Mr. O'Brien was born in Linn County, Iowa, November 1, 1855. His father, Thomas O'Brien, Sr., was born in Kings County, Ireland, in 1805, and when a youth of nineteen left that country, came to the United States alone, and his first employment was in the coal mines of Pennsylvania. He met his wife in Carbon County of that state and was married there in 1846. After the birth of three children they went West, taking a train from Maunch Chunk to Dubuque, Iowa, and thence went overland into Linn County. Buying land near Anamosa, Thomas O'Brien, Sr., began farming on a modest scale. His home was forty miles from the grist mill at Dubuque and he lived the life of the real pioneer. Both in Iowa and in Kansas he was a democratic voter. In 1879 he came with his family, and also brought some stock in a car, as far as Larned, and as already stated took up a homestead on the southwest quarter of section 6, township 20, range 21. His widow and his son Peter are still making that their home.

Thomas O'Brien, Sr., continued farming after coming to Kansas though most of the responsibilities he turned over to the younger generation. He died in 1881 and is buried in the cemetery near the old home. His was the first house in High Point Township to be covered with a shingle roof. The lumber used in constructing his pioneer home was hauled a distance of forty-five miles from Larned. Thomas O'Brien Sr., helped to organize School District No. 1, the first in Ness County, and served as a director of the school. He was a member of the Catholic Church and in pioneer days attended church at Brown's Grove, eighteen miles away.

Thomas O'Brien, Sr., married Rosanna O'Brien, who was born in Carbon County, Pennsylvania, a daughter of James O'Brien, who also came from Kings County, Ireland. The two families were not related. James O'Brien was a man of many enterprises in Pennsylvania, having some boats on the Lehigh Canal, operated a butcher business, and was also a farmer and merchant. He died in Linn County, Iowa. The maiden name of his wife was Catherine Delaney. Rosanna O'Brien, one of their ten children, was born in July, 1822, four years after her father had come to America. Mrs. O'Brien at the age of ninety-six is as active mentally and physically as many women of seventy.
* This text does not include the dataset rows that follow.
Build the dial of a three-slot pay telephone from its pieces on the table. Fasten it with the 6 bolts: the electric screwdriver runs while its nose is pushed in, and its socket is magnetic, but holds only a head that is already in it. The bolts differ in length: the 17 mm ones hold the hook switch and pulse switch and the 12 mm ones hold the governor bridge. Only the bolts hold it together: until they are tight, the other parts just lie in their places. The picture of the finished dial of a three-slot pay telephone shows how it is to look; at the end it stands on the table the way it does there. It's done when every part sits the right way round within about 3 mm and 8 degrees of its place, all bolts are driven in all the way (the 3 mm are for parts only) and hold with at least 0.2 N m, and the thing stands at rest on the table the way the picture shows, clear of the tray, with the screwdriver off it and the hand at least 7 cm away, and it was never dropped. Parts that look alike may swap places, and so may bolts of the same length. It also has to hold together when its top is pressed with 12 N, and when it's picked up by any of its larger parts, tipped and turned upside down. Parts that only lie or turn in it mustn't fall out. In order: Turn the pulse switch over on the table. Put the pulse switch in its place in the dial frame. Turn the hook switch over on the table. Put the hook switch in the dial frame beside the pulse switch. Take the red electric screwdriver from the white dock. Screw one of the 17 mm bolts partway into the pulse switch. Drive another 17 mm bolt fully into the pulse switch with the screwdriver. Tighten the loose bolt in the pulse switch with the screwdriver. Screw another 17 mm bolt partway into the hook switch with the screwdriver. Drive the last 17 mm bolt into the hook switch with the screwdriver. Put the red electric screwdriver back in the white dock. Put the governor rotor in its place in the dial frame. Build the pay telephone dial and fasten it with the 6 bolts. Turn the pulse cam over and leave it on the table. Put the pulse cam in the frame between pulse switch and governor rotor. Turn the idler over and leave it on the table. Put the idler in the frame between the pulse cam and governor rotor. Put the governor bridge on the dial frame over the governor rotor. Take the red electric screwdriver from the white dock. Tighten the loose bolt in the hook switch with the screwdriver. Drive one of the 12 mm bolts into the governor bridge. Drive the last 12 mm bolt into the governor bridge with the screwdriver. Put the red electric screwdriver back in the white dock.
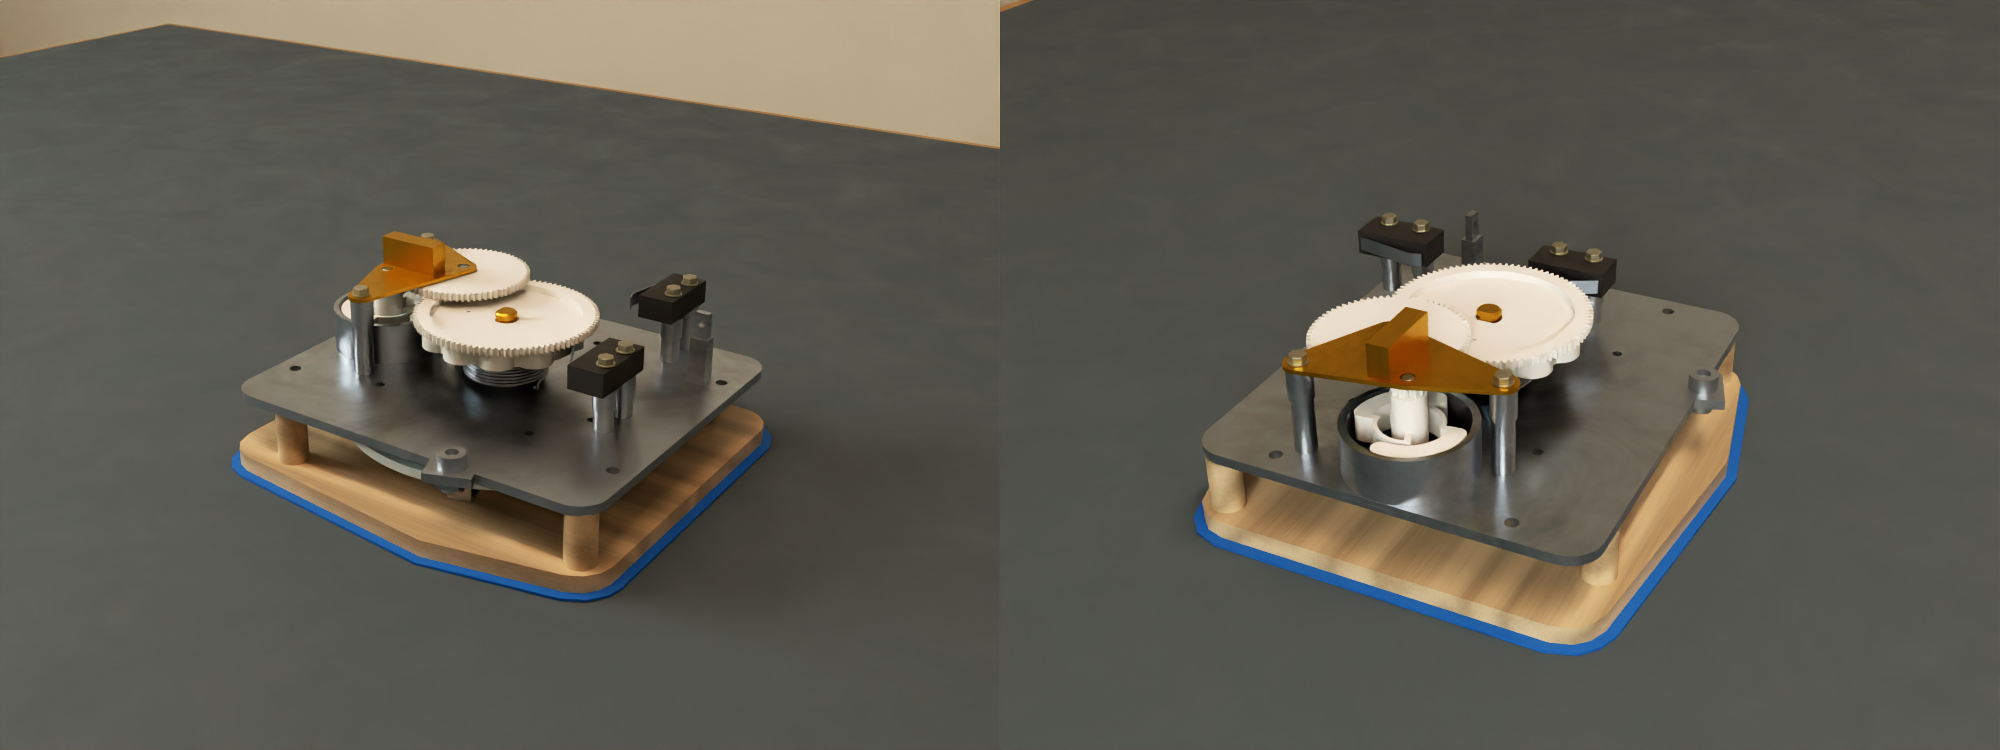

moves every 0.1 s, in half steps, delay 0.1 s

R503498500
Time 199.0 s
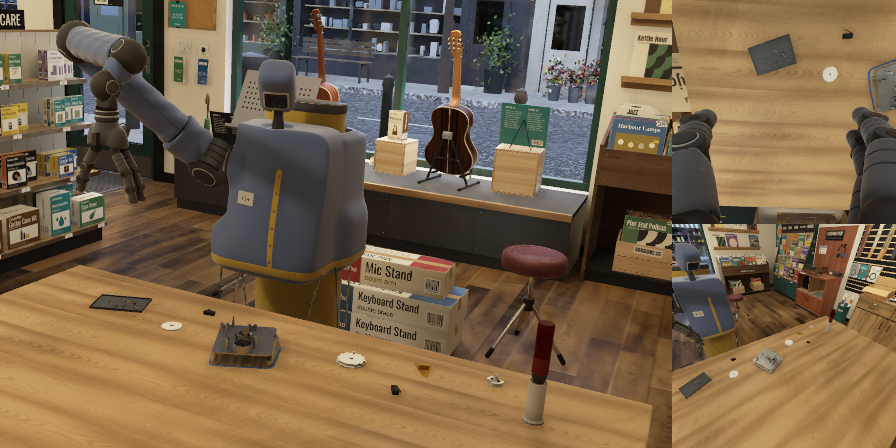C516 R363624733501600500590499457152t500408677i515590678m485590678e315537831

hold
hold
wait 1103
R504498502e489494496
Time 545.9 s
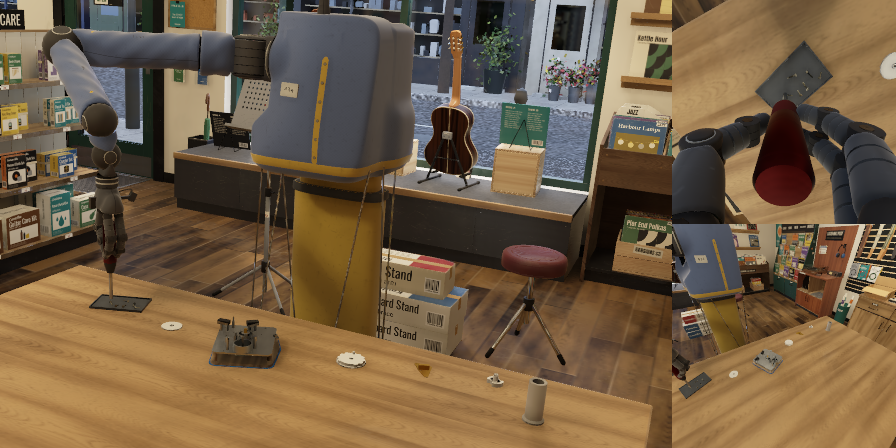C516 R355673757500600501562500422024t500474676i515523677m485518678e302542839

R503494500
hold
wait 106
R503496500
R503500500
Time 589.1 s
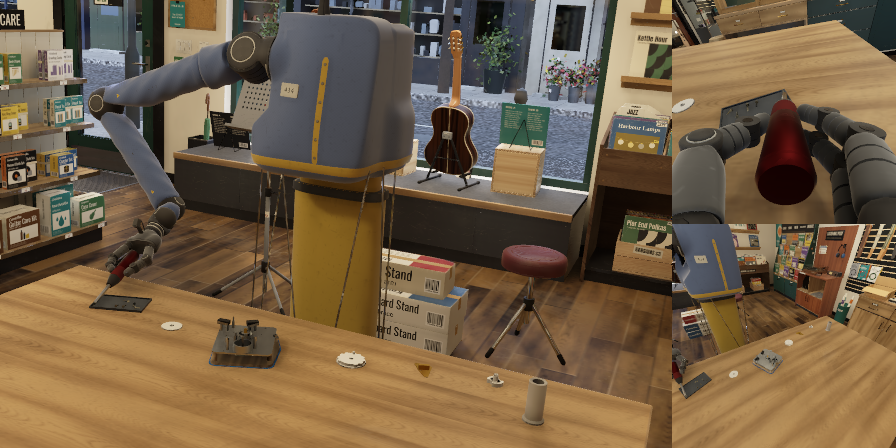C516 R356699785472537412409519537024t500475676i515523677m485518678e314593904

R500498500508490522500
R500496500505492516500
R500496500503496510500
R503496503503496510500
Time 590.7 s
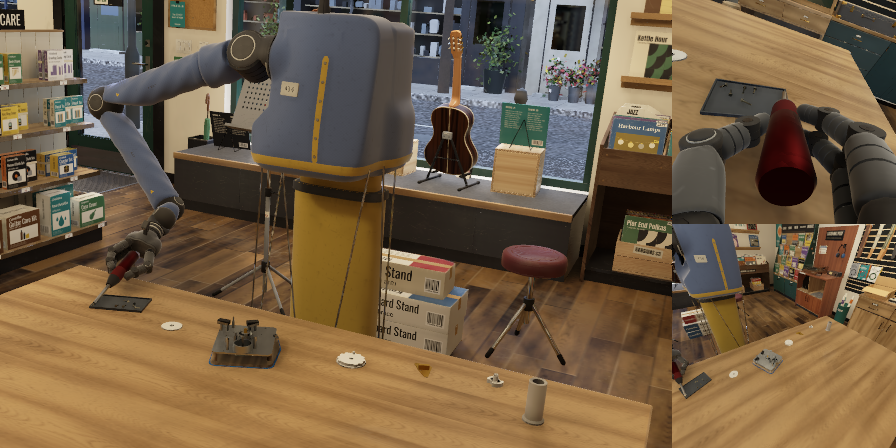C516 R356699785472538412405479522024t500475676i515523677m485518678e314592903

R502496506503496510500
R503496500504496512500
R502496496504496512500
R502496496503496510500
The children of Thomas and Rosanna O'Brien were: James, who died in Kansas City in 1914, leaving three children; John, who was a soldier in the regular army and was one of the victims of the famous Custer massacre on the Big Horn River in 1876; Margaret, who died in infancy; Maria, who died at Brownsville, Texas, as the wife of William Gavin, leaving one son; Thomas; Peter, the first of the name, who died in infancy; Ellen, Mrs. Warren Kincaid, of Prince Rupert, British Columbia; Peter, the second of the name, who lives on the old homestead with his mother; and Margaret, also living at the old home, the widow of Charles Martin.

Thomas O'Brien, Jr., was married in Ness County May 31, 1886, to Miss Lettie Van Meter. She was born in Jasper County, Iowa, September 13, 1864. Her father, Jesse Van Meter, came out from that county in 1879 and was a pioneer homesteader in Kansas. He was born in Kentucky, while his wife, Sydney See, was a native of Indiana. Mrs. O'Brien is one of seven children, and the only one living in Ness County. Mr. and Mrs. O'Brien have the following children: John W., still at home; Peter F., a soldier in the World war; Rosa, wife of J. O. Narey and the mother of one child named Velma; while the younger children are James Warren, Nellie, Maggie, Jesse, George, Jennie and Mike.

Mr. O'Brien has always followed the fortunes of the democratic party in politics. As already stated he has taken considerable interest in local politics and is known to practically every citizen of Ness County. In the early days, before railroads had come into this section of Kansas, the O'Brien home was a popular stopping place for travelers, it being situated on the main road from Larned to Ness City. He has gone through all the trials and difficulties of the early settlers, and the material independence, the popular esteem and the high regard in which he is held are worthy rewards of a life of so much activity and usefulness.